GiovanniBussi commented 4 months ago

I am a bit worried by the many changes also to "normal" colvars. Are they really necessary at this stage?

@gtribello can you also post the input files of the benchmarks you did?

I am trying to browse the tree locally, because the changes are too large to be displayed on GitHub. Here a few things that I noticed:

ActionAtomistic::retrieveAtoms has a new optional argument (force) that is only used in overrides. Which is the logic here? The same is true for clearDerivatives
Is RETURN_DERIV something to be set by the user? I think it's dangerous because the user might set it by mistake. I think we should use a C++ function to set an internal variable, and not this string
Are the new switching functions needed? Did you try to see if CUSTOM is fast enough? I suspect it should be basically identical for these expensive trigonometric functions, but I might be wrong
There's some breaking change, e.g. in TORSION VECTOR1 -> TORSION VECTORA. I am fine with this (it's consistent with GROUPA in COORDINATION) but we need to list all of them in the changes file.

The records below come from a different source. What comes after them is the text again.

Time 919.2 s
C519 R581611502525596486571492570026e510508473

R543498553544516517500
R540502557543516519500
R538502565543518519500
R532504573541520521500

I see that now many normal colvars are multicolvars, and the source code is much less readable. The function calculateCV is quite confusing:

static void calculateCV( const unsigned& mode, const std::vector<double>& masses, const std::vector<double>& charges,
                       const std::vector<Vector>& pos, std::vector<double>& vals, std::vector<std::vector<Vector> >& derivs,
                       std::vector<Tensor>& virial, const ActionAtomistic* aa );

Why is this not a virtual function but a static one? I don't see the sense. Then you use mode to pass information to the static function. I can see what it does, but the code seem more complicated than it was before. Is this necessary?

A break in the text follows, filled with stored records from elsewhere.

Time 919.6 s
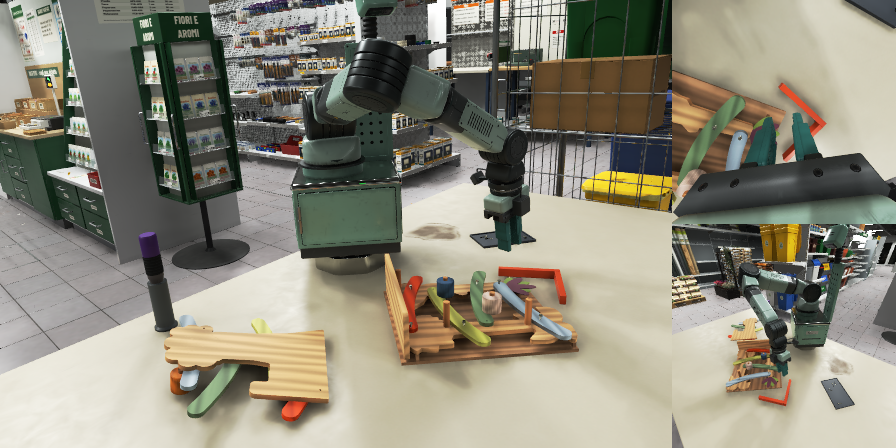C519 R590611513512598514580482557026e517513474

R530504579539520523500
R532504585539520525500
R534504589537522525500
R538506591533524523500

It looks like LeptonCall duplicates code from switching functions, is this needed?
Why has been DUMPATOMS changed?
Is DUMPVECTOR different from DUMPATOMS? Why does it accept a REPLICA argument?

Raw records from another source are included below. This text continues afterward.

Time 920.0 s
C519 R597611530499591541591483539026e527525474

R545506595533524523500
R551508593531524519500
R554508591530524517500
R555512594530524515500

GiovanniBussi commented 4 months ago

@gtribello I better checked how calculateCV works. If I understood correctly:

calculateCV contains the real implementation
calculate calls calculateCV passing a bunch of arguments. These arguments are standardized and are the some ones for all CVs.
You to this to be able to "steal" the implementation and use it in colvar/MultiColvarTemplate.h.
You do the same for other methods such parseAtomList.

The problem of this design is that it freezes the interface of calculateCV, parseAtomList etc. Our traditional approach has been to ask users to implement a calculate() function, and then have access to a number of features by using public or protected methods. Now, if a CV needs to access the timestep in calculateCV it cannot do it. And we cannot expand the calculateCV interface in the future, because it's frozen.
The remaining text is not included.